One might think that measuring the square footage of a house for an appraisal is pretty simple and methodologically basic. Many of us think that measuring the square footage is all about taking out a measuring tape, perhaps dividing the building area into measurable square partitions, then measuring those partitions and finally adding those partitions- voila, you now have a square footage measurement!
Unfortunately that is not how it is done. In fact, measuring the square footage reminds us of an old joke about an accountant being asked in his interview as to what is the answer for 2 + 2. He quickly says, “How do you want it to be?” and then he aces the interview. Measuring the square footage is just like this. There is no one-size-fits-all type of methodology and it usually varies depending on who calculates the measurement and for what purpose of the measurement is to be used.
For condominiums and other commercial type homes, measuring the square footage is pretty much straight forward. It is generally accurate hence the records from county taxing authorities are not often questioned. However, when it comes to detached homes, there are many ways of measuring living area. Single family measurements are less likely to be revised by the county so if there have been renovations or layout changes they may not be accounted for on official documents.
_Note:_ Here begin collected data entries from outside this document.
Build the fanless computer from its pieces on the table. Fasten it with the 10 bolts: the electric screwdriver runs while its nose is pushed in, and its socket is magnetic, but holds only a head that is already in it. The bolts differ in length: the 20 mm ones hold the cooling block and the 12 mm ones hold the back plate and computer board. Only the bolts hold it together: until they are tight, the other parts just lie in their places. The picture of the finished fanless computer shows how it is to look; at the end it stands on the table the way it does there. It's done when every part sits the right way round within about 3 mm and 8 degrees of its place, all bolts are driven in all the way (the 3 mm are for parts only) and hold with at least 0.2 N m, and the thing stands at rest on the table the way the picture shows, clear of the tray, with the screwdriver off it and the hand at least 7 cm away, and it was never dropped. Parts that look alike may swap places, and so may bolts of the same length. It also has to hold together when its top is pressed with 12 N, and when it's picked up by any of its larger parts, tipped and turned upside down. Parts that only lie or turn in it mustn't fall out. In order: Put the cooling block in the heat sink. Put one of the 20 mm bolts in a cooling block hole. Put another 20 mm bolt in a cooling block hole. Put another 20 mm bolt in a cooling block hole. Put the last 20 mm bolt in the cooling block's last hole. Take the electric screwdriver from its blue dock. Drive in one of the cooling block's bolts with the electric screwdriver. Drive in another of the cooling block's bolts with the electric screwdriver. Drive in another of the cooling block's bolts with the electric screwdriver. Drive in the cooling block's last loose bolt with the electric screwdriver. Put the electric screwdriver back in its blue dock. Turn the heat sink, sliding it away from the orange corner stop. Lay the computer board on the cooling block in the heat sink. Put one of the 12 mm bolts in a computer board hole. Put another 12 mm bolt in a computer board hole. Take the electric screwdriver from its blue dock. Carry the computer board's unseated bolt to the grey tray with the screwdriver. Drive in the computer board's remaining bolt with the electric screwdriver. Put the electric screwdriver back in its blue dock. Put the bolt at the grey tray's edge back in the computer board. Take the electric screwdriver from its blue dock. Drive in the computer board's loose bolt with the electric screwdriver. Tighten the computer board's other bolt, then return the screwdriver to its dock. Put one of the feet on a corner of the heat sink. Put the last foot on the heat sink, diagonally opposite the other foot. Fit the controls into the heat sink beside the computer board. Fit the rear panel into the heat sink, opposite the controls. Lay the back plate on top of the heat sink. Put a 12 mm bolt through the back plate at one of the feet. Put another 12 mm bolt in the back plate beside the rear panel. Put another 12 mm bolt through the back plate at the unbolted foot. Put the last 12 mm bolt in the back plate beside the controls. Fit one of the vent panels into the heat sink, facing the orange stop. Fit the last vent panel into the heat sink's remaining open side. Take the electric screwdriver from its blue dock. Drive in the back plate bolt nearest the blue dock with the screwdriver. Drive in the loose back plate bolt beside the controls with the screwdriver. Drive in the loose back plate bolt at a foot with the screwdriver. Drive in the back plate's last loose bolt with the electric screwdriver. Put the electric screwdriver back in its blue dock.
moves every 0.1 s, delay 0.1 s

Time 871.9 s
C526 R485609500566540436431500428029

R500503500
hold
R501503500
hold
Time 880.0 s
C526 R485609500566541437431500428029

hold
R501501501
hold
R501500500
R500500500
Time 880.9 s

Appraisers tend to use one common measurement type when it comes to measuring the square footage. They measure the Gross Living Area of your home. For condominiums, they generally just measure the interior meaning only the inside area of your unit. Some may add 6 inches to the measurement for the wall thickness. For residential homes however, they generally tend to measure the whole area of your house externally – including the walls.
How Do Realtors Measure Square Footage?
The truth is that Realtors don’t measure the square footage of your house or unit. They will likely take the values from county records. However, right now the MLS requires all agents to indicate where they obtained living area values. However, the form still allows them to indicate whether it is “estimated” or there were “other sources”.